5. Change your perspective on food.
In order to make this transition to a completely different way of eating, you need to see food differently.
Food is for nourishment. It is not for pleasure. Don’t read into those statements that food is no longer pleasurable. That’s not what I mean. But the primary purpose of what we eat is to nourish our bodies and give it what it needs to be amazing. We can still derive pleasure from what we eat. But it may take time to truly enjoy the wilted kale with cabbage, versus the buttered noodles with parmesan cheese. So during the mourning period, take time to really think about how your food choices are nourishing your cells, healing your digestive system, reducing inflammation and detoxifying your body. The pleasure will come back, and the wilted kale with cabbage can be super delish.
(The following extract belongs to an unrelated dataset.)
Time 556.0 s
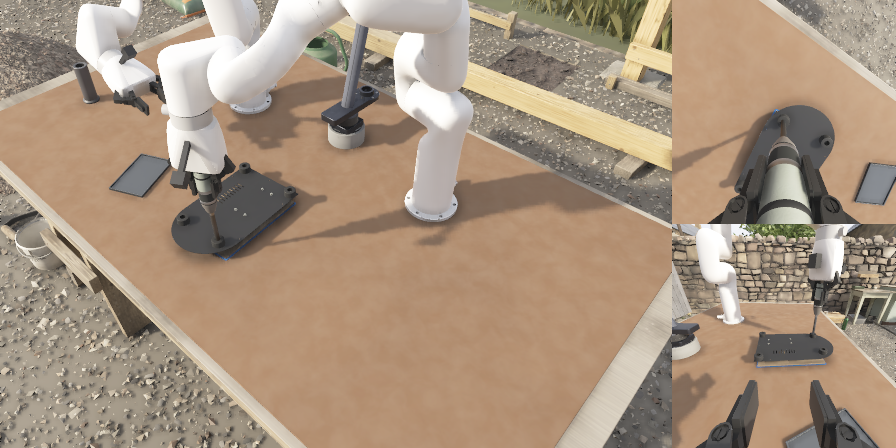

These five steps can make a huge difference in how you mourn the foods you loved. No, it’s not easy. Yes, you will need the support of your loved ones, friends and other trusted people in your life. You will need someone who understands that you had to leave the retirement reception for your boss in tears, not because he was leaving but because there wasn’t a single thing there that you could eat. If you need that someone to be me, I’m totally up for it.